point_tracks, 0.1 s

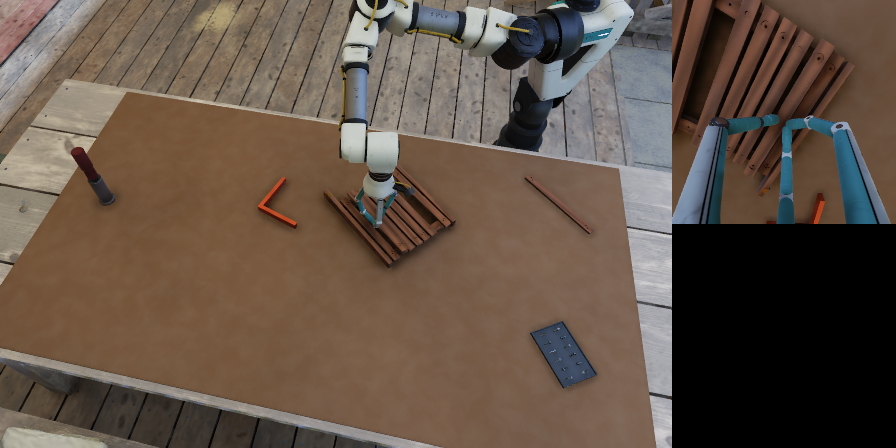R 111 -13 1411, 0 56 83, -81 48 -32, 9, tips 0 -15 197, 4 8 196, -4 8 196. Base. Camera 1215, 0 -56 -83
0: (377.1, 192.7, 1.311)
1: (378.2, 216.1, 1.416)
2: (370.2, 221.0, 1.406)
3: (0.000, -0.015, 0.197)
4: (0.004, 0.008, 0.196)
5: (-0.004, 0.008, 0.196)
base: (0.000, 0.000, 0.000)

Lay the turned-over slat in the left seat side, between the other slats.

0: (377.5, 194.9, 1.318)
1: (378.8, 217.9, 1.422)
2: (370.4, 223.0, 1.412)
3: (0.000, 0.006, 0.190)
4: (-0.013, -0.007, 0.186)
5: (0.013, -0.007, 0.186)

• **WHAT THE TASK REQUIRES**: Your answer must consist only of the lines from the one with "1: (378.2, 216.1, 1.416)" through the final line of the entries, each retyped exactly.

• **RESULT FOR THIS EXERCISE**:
1: (378.2, 216.1, 1.416)
2: (370.2, 221.0, 1.406)
3: (0.000, -0.015, 0.197)
4: (0.004, 0.008, 0.196)
5: (-0.004, 0.008, 0.196)
base: (0.000, 0.000, 0.000)

Lay the turned-over slat in the left seat side, between the other slats.

0: (377.5, 194.9, 1.318)
1: (378.8, 217.9, 1.422)
2: (370.4, 223.0, 1.412)
3: (0.000, 0.006, 0.190)
4: (-0.013, -0.007, 0.186)
5: (0.013, -0.007, 0.186)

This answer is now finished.